The other four exchanges either declined to comment or did not respond to multiple requests for comment.

Whatever measures exchanges are taking, though, mixers are continuing to evolve and are becoming harder to identify, according to Robinson. It's a "constant arms race," he said.

The other side of the coin

Besides being technically difficult, the issue is also philosophically complicated.

“There are plenty of legitimate reasons why you would want to use a mixer, for example, just to preserve your financial privacy,” said Robinson. It’s similar to why you might use physical cash, he explained. “There's no reason why the exchange should know what kind of purchases you've been making."

The problem? "It is impossible to distinguish between somebody using a mixer for financial privacy reasons and somebody using a mixer because they are laundering proceeds of crime," said Robinson. 

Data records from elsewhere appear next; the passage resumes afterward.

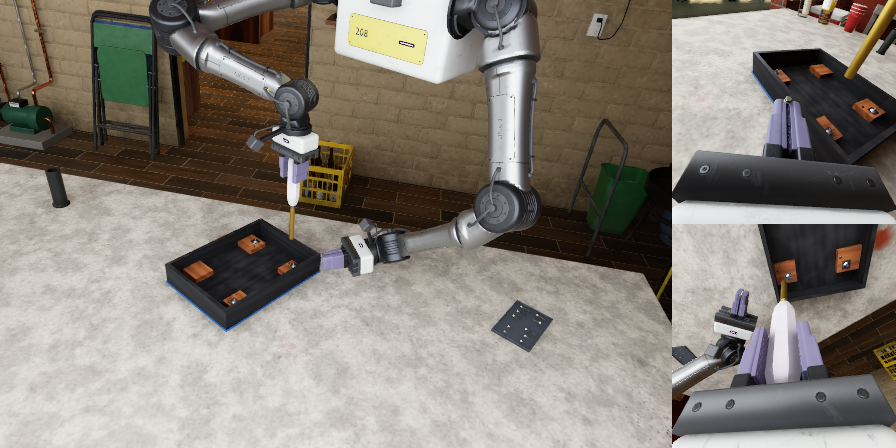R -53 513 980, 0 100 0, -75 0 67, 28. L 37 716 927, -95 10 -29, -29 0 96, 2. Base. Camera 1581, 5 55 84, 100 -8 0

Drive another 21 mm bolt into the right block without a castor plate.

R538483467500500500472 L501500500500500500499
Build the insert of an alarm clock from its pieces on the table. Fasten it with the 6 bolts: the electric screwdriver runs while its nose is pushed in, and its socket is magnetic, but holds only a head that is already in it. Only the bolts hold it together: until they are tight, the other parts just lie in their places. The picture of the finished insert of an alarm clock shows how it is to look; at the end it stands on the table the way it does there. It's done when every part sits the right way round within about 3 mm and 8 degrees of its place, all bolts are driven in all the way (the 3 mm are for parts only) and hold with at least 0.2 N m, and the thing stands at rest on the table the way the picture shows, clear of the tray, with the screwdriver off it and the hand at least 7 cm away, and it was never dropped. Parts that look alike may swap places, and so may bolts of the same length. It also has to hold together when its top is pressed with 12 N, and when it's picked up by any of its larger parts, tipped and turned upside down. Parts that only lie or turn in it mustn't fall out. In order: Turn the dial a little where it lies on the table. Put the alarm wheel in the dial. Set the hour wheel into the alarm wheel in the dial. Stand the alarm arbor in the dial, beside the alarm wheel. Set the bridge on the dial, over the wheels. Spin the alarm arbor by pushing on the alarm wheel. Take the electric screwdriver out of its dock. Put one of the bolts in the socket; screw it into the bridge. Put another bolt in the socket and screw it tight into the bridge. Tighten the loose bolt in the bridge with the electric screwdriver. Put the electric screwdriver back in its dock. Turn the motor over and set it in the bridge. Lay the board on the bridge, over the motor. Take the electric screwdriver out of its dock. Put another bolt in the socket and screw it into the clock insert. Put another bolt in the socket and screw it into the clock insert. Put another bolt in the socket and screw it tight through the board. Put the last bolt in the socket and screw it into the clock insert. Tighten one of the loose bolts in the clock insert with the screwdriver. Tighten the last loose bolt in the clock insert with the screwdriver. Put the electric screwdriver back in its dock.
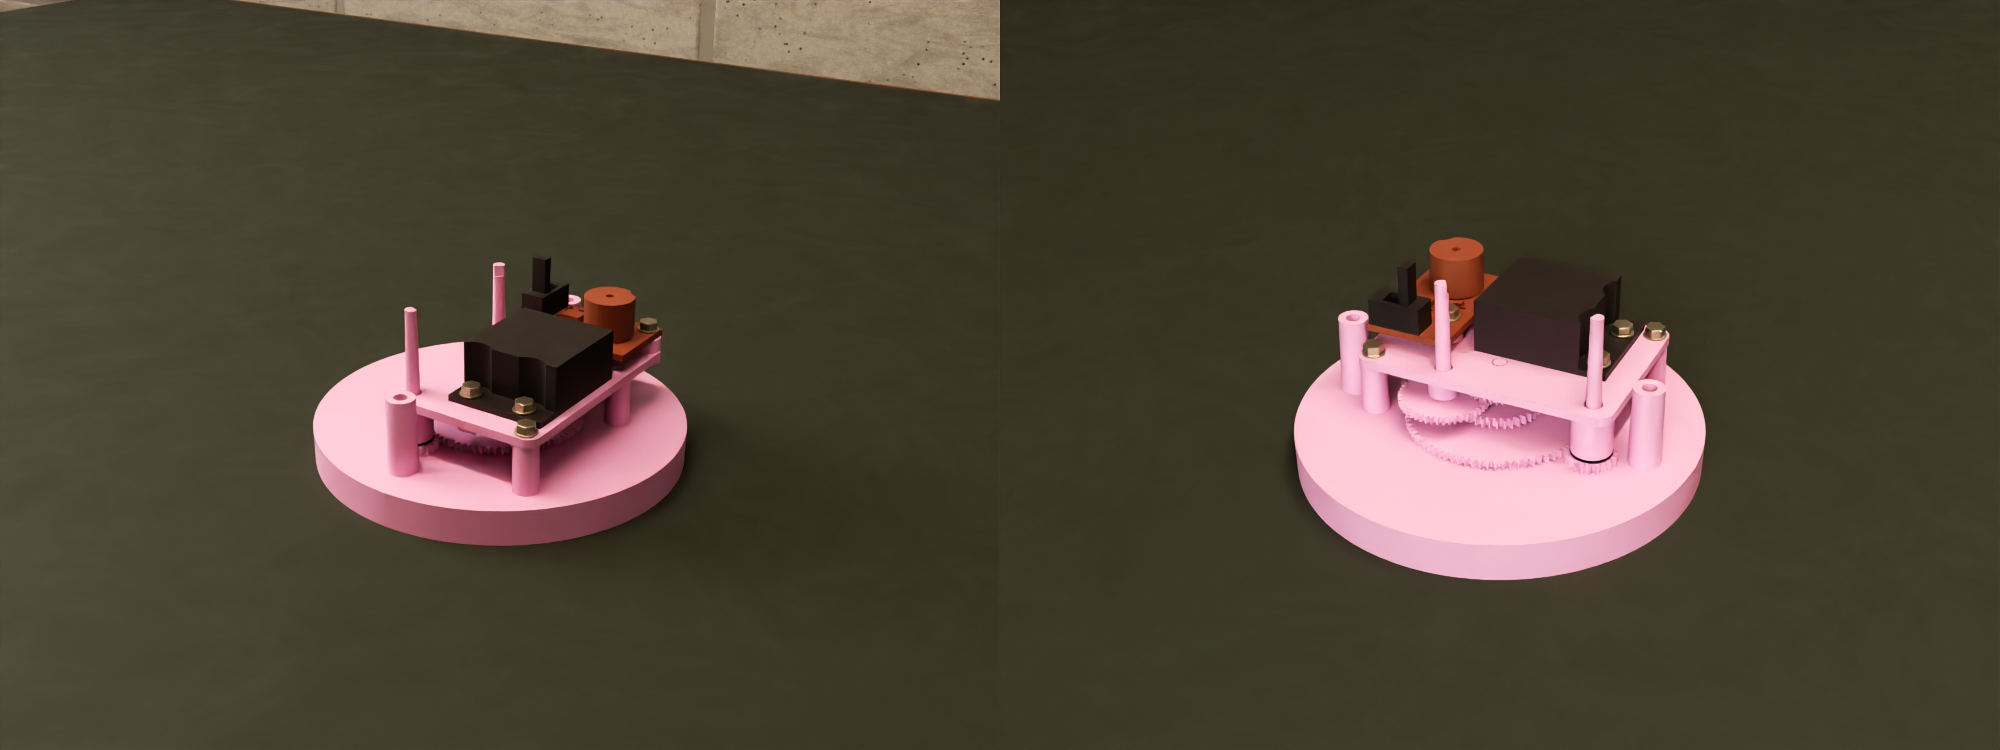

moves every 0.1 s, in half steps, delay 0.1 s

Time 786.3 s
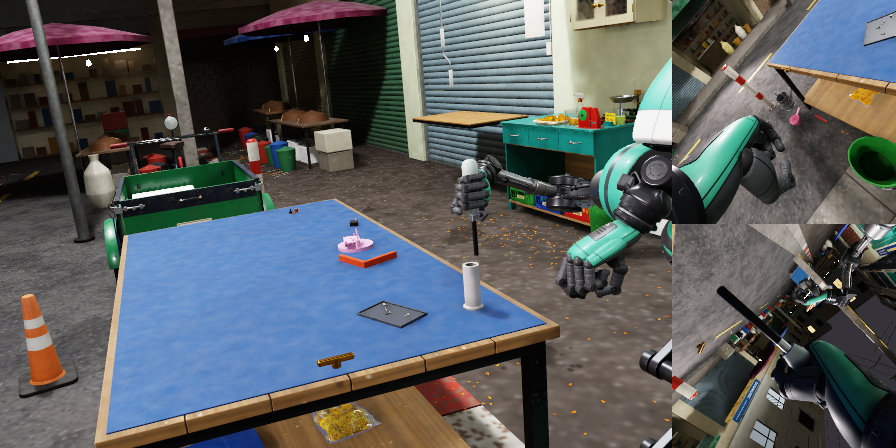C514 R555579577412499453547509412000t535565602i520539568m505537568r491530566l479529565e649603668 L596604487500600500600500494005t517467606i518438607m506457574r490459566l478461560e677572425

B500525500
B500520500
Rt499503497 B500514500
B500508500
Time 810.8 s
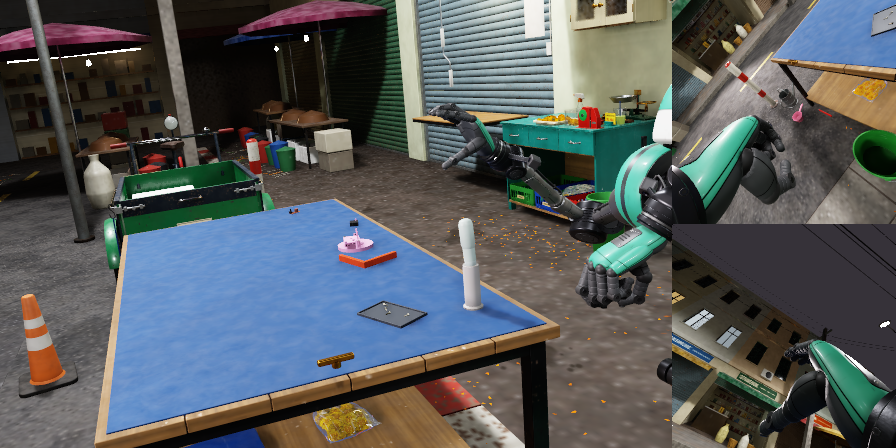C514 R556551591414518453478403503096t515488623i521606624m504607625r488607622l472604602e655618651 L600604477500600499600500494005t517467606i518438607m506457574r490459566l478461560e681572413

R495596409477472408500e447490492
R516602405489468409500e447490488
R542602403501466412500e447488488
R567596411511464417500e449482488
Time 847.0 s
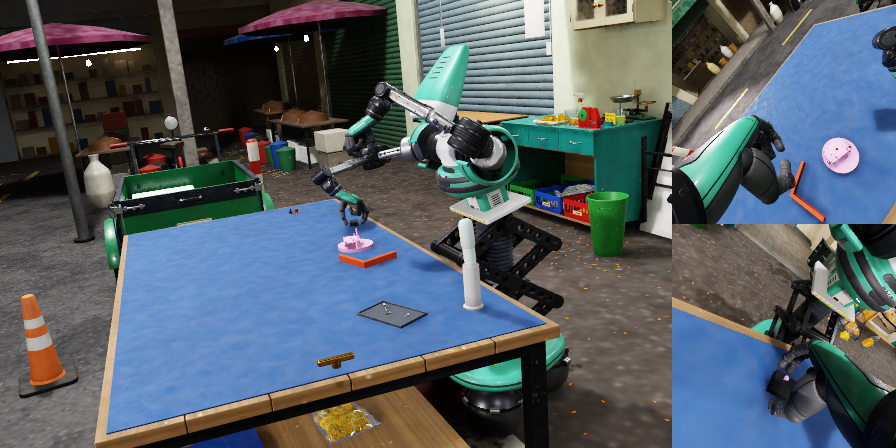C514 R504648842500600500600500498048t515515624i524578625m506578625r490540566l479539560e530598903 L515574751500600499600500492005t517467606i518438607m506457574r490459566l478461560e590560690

Turning to blockchain analytics tools to track stolen funds is “not going to solve the root of the problem,” said Bálint Harmat, CEO and co-founder of zkSNACKS, the firm behind Wasabi, in a statement shared with The Block. The "bad actors" who have taken advantage of services like Wasabi will continue to commit crimes, he said.

“Wasabi is a tool created to improve the privacy of Bitcoin users, and not intended for criminals to launder money,” Harmat said. “We prohibit and strictly reject any kind of illegal activity, as shown in our Terms & Conditions.”

Harmat said regulators should perhaps focus their attention on the crimes — particularly exchange hacks — that occur before the mixing service comes into play. “Should they not introduce stricter security protocols in order to protect user funds? Isn't user security the most important at the end of the day?”